The Best of Enemies

“The Best of Enemies” sees civil rights activist Ann Atwater go up against noted Ku Klux Klan member C. P. Ellis on the issue of school integration – and the pervasive sonic theme here is, indeed, integration. At the beginning of the trailer, for example, the sound of a distant school bell is suddenly engulfed by a burning flame; this bell acts as a sound bridge, morphing into the sound of a ringing landline telephone. Similarly, this trailer employs a very subtle mashup that in some sense embodies the racial relations that the film promises to explore. 

While some might first identify the song used in the trailer as Keep Me, a song from The Black Keys’ 2004 album Rubber Factory, others will instead pick up on the unmistakable voice at 0:26: Missy be puttin’ it down / on the hottest round, Missy Elliott sings, the vocal stem from her 2001 hit Get Your Freak On overlaid atop the riff from Keep Me. The original lyrics from Keep Me appear later, but it’s hard not to notice the blended, mashed up use of music by both black and white artists.
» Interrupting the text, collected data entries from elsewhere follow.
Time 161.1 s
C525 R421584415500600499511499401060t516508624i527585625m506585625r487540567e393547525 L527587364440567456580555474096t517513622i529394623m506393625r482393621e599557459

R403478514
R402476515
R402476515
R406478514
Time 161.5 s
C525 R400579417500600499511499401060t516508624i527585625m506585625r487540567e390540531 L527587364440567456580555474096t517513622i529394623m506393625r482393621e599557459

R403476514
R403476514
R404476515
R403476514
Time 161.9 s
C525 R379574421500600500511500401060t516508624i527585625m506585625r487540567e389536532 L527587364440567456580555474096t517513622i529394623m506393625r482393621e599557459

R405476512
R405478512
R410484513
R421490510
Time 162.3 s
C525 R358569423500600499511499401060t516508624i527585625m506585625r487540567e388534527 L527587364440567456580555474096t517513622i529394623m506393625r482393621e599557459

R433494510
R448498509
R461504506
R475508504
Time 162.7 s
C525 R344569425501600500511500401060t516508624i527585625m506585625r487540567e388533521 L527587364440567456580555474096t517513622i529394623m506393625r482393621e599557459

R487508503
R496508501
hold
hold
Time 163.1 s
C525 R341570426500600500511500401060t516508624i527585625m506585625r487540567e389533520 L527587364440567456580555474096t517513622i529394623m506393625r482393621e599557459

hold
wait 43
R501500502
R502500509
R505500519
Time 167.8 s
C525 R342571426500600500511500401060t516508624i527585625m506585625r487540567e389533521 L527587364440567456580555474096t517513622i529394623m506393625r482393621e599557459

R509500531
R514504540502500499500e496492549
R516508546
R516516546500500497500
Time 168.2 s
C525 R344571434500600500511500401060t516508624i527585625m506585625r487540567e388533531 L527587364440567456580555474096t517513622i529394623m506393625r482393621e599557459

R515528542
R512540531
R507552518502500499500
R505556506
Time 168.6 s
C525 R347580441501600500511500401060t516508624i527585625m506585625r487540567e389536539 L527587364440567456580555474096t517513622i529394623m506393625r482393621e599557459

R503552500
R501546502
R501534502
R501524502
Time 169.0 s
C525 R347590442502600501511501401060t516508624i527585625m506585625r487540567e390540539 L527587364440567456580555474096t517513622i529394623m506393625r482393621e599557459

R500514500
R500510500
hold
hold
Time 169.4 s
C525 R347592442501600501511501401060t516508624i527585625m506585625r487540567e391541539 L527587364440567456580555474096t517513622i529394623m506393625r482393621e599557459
With the film taking place in Durham, North Carolina circa 1971, Keep Me is not strictly speaking of southern origins nor of the time period in which the film takes place, but it does keep a suitable vibe, with a raw blues rock aesthetic taken directly from the work of seminal early blues artists such as Robert Johnson and Howlin’ Wolf. Moreover, the lyrics are on-point: Keep me clean / keep me warm, singer Dan Auerbach intones, simple commands that underscore the titular rights at stake in the civil rights era.

Just as the music used in the trailer has a heritage that stretches back to the beginnings of the blues but is in fact of a far more recent vintage, so one could consider what a historical drama on school integration is doing with a release date of 2019; namely, it continues to bear political relevance.